The wobbly, low-poly look of Vertical Reach’s The Tartarus Key, the way that its images are suggested by crude shapes and muddy textures, is on trend with so many other recent indie horror titles. It features blood on walls, flickering lights, weird visions, and objects mysteriously tipping over, all to lend an even more sinister dimension to the kidnapping of the player character, Alex. She awakens in a spooky mansion full of eerie and occult decor, constantly observed by security cameras. A walkie talkie is her only means of human contact, and the person on the other end says that she’s trapped somewhere else in the mansion.
Beyond these touches, though, The Tartarus Key is less a horror experience than a series of escape rooms. To get out of the initial room, the player must look for clues to reveal a keypad combination, which will open another room that requires putting bottles of colored liquid on pedestals in the correct order. Eventually, the game branches into multiple paths and periodically features puzzles with more mortal stakes for the manor’s other prisoners. In this way, The Tartarus Key suggests a tamer version of Saw or other “death game” stories.

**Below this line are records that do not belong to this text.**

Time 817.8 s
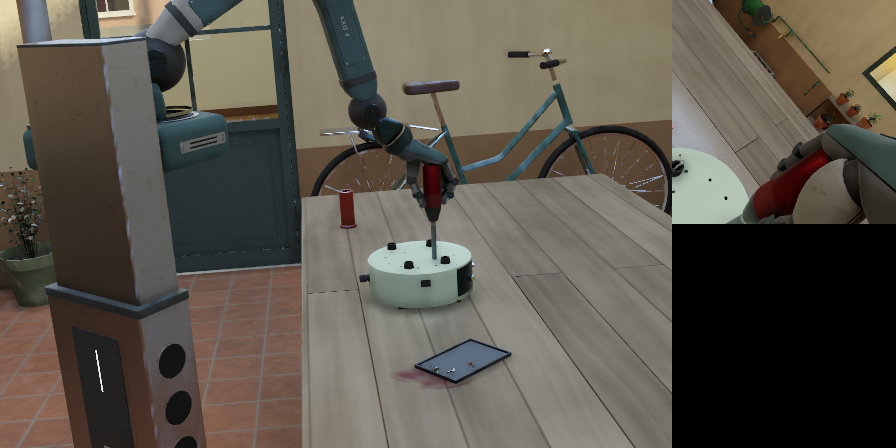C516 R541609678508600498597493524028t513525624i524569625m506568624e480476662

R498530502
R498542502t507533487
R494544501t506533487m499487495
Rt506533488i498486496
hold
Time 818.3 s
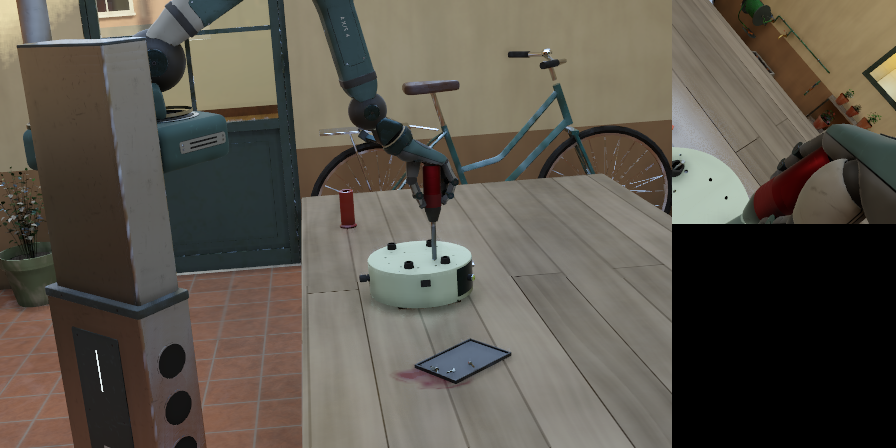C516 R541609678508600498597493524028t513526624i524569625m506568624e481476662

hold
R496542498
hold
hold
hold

The game doesn’t quite avoid coming to the odd standstill, whether in an unclear puzzle interface or a critical object that blends into the scenery. Though plenty of other games use their lo-fi graphics to direct the eye to relevant information, every object and texture in The Tartarus Key looks plausibly important. But in general, the game moves along at a satisfying clip, with its first-person perspective giving a tactile quality to searching each environment.

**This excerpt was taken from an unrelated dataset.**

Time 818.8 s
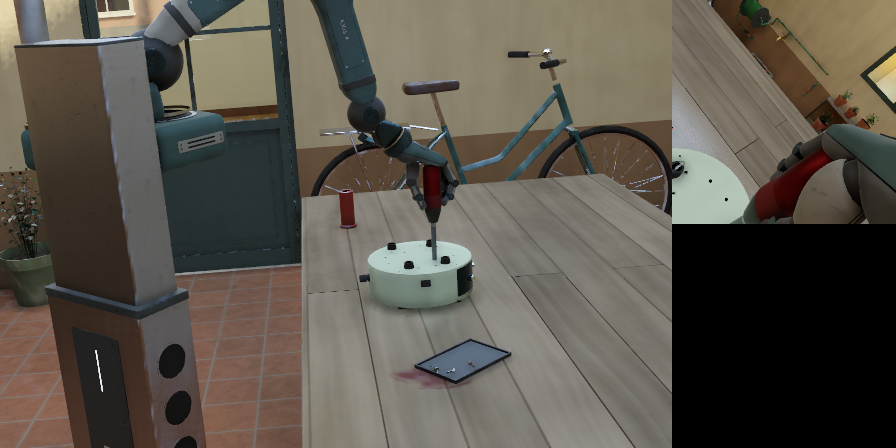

It helps, too, that the game’s dialogue scenes progress quickly, and that its puzzles are intuitively segmented to involve only items in the same room rather than asking you to ferry objects from one end of the mansion to another. When it works, The Tartarus Key’s brevity and smart constraints string the player along with the allure of just solving one more.
But even when the game works, its story constantly undermines itself. Every character sounds like a very-online teenager trying to be clever, so focused on twee hopefulness and self-worth that the gravity of the situation they’re in never registers. Worse, the game offers plausible explanations for why every room has elaborate puzzle locks and why the doors are themed after animals, with the behind-the-scenes scientists recalling the capper to The Cabin in the Woods.
Nothing we see here matters because it’s all been made up for puzzle-solving. As such, the weirdness of the game’s mystery and its visuals is practically obliterated. It’s good, then, that The Tartarus Key squeaks by on the strength of its puzzles alone, because the connective tissue between them seems determined to strip the game of narrative intrigue before our very eyes.
This game was reviewed with code provided by Player Two.